Antibody and staining characterization

Rabbit anti-Kv1.3: (polyclonal, from Alomone Labs), control experiments with antigen-pre-absorbed antibody resulted in complete prevention of staining. We used this antibody for light and confocal microscopy experiments.

Rabbit anti-Kv1.3-FITC: (polyclonal, from Alomone Labs)We used this antibody for confocal microscopy experiments only.

Mouse anti-Kv1.3: (monoclonal, from NeuroMab), on Western blots of rat postganglionic sympathetic neurons, it detected a band close to 70 kDa, the predicted weight for Kv1.3 (Doczi et al., 2008).

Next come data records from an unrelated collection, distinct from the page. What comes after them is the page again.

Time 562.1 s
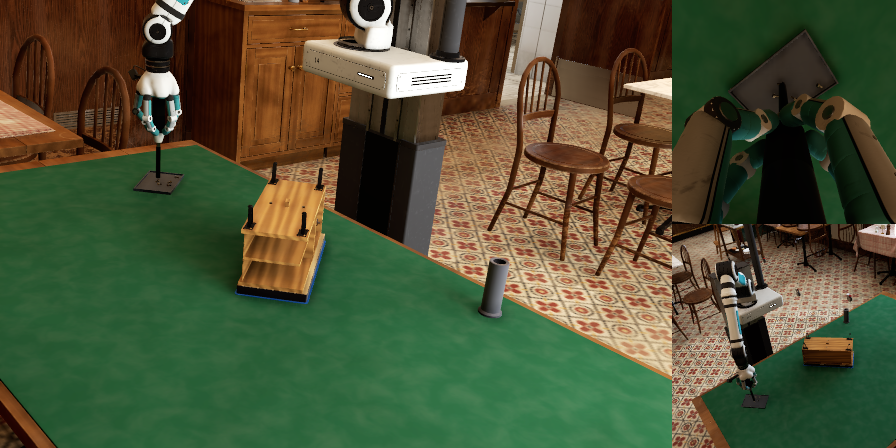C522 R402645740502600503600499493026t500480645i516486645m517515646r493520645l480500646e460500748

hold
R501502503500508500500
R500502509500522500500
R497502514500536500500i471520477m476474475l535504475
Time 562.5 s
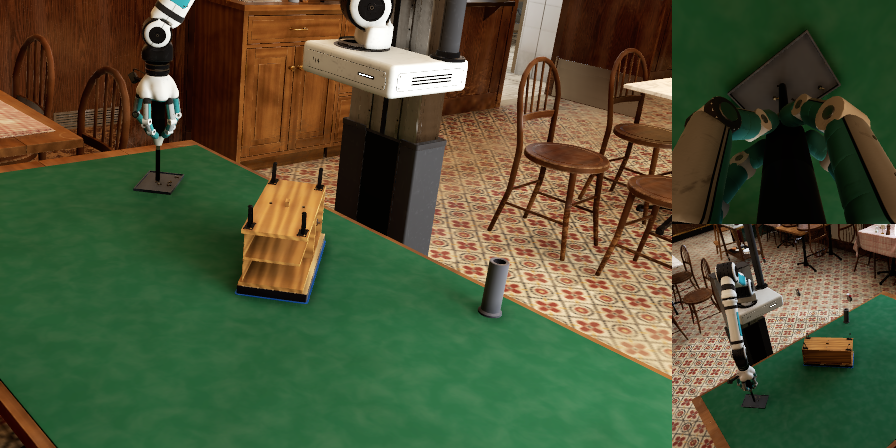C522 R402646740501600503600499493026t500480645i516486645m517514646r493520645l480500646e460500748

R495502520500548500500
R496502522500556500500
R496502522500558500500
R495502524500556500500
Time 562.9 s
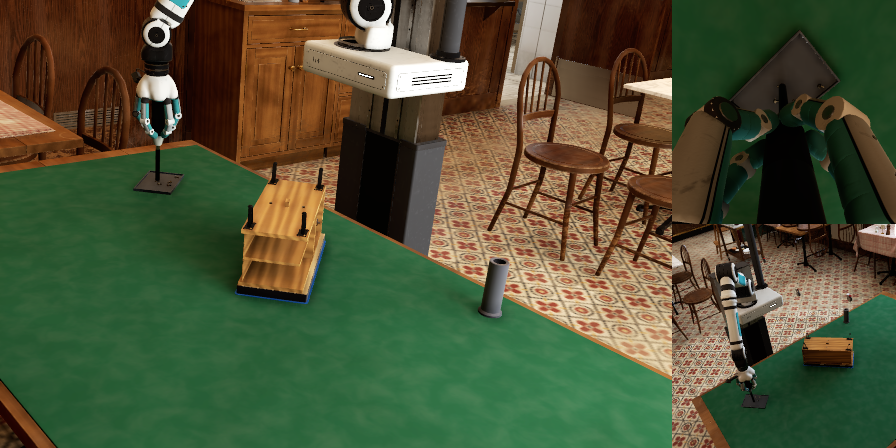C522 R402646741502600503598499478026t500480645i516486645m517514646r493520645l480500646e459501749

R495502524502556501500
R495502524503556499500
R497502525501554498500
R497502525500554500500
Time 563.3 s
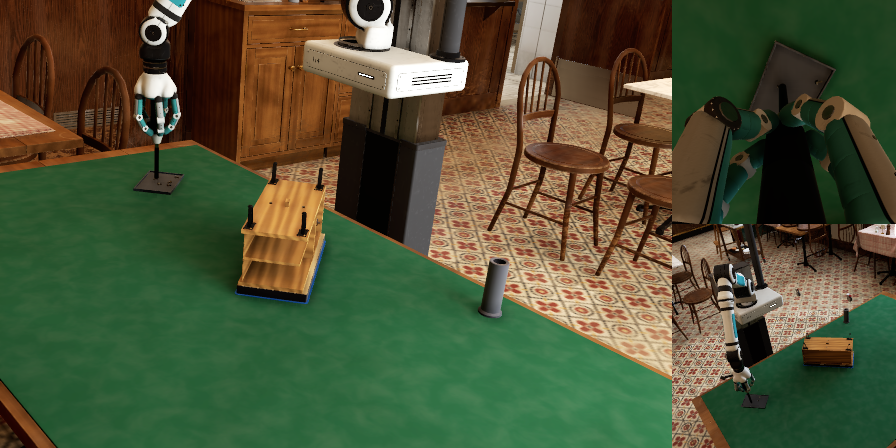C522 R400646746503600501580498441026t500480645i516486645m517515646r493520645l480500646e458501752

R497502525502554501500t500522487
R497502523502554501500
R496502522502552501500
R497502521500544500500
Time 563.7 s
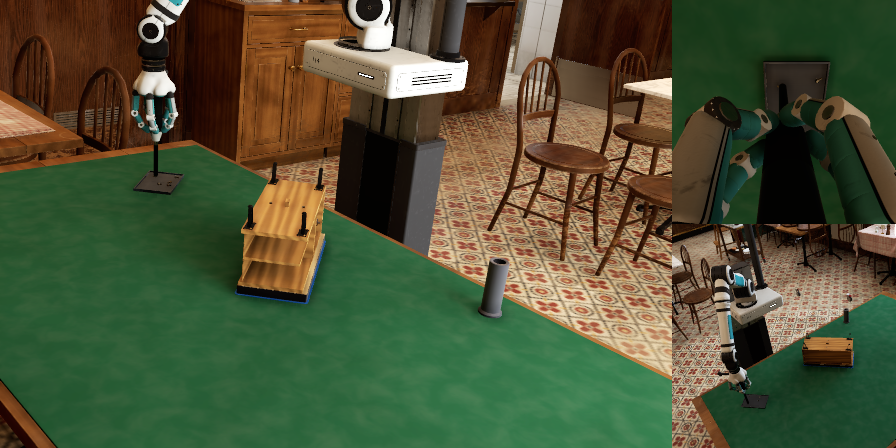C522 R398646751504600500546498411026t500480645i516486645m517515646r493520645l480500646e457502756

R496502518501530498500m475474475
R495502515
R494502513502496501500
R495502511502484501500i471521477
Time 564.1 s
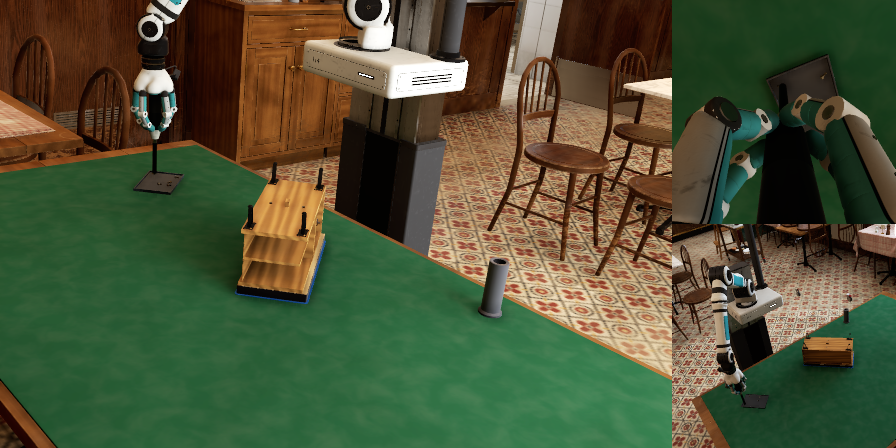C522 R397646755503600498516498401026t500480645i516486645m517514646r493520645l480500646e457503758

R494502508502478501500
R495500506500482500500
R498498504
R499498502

Mouse anti-PV: (monoclonal, IgG1 isotype; from Sigma), derived from the PARV-19 hybridoma produced by the fusion of mouse myeloma cells and splenocytes from an immunized mouse. Purified muscle PV was used as the immunogen.

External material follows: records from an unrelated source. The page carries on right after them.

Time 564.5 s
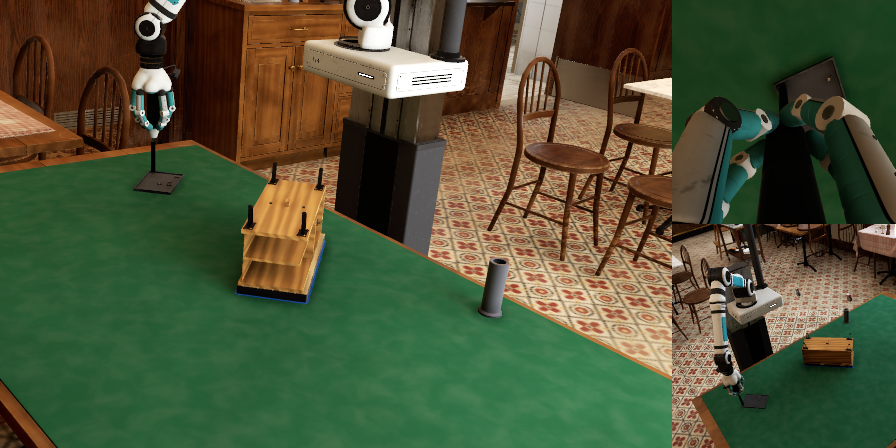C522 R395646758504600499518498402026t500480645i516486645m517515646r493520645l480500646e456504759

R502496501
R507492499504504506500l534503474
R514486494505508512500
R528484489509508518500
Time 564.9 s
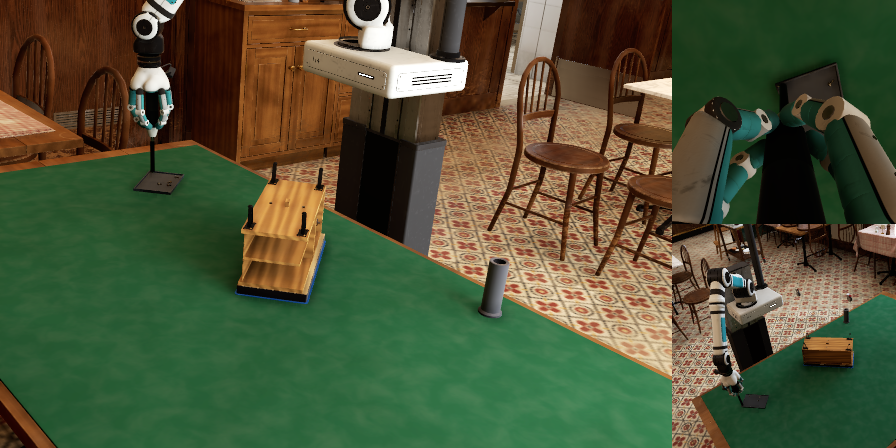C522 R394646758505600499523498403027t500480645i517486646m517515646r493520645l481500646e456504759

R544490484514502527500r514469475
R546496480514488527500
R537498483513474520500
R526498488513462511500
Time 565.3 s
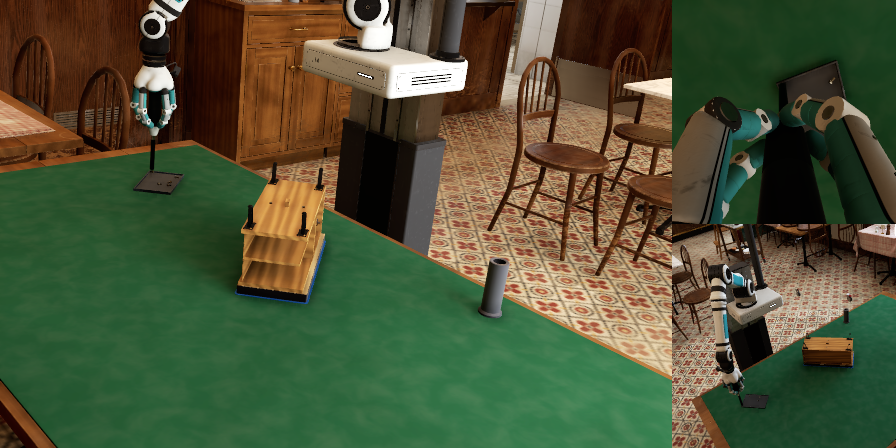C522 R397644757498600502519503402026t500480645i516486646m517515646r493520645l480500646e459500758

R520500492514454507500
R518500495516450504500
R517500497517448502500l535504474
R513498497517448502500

Rabbi anti-CR: (polyclonal, from Swant), specifically reacts with CR in tissue originating from human, monkey, rat and mouse. This antibody does not cross react with calbindin D-28K or other known calcium binding proteins.

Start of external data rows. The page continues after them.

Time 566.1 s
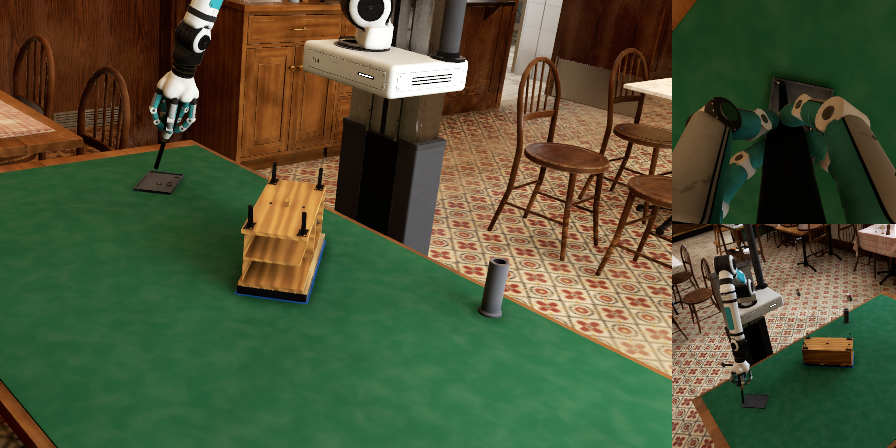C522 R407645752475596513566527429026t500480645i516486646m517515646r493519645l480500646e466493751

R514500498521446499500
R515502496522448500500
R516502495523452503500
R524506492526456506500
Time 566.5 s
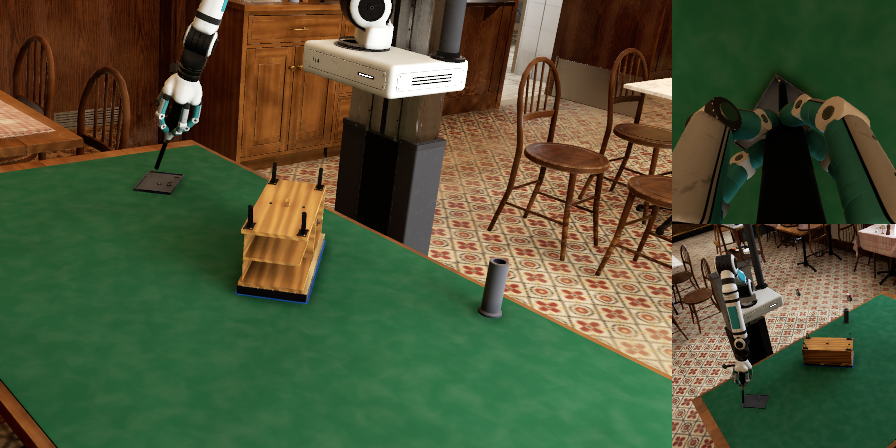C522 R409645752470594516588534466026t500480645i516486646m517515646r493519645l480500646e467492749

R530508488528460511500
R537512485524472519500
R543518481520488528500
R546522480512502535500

Mouse anti-CR: (monoclonal, from Swant), specifically reacts with CR and does not cross react with calbinding D-28k or other know calcium binding proteins.

Mouse anti-CB: (monoclonal, from Swant), specifically reacts with calbindin D-28k on immunoblots of extracts of tissue originating from human, monkey, guinea pig, rabbit, rat mouse and chicken. This antibody does not cross react with CR or other known calcium binding proteins. This antibody specifically stains the 45Ca-binding spot of calbindin D-28k MW 28,000.

Rabbit anti NPY: (polyclonal, from Immunostar). In rat central nervous system this antibody has significant staining with a very low background. Cross reactivity experiments in which diluted NPY antiserum was absorbed with excess peptide YY, avian pancreatic polypeptide β-endorphin, VIP, CCK or SOM showed no affect in blocking the intensity of staining.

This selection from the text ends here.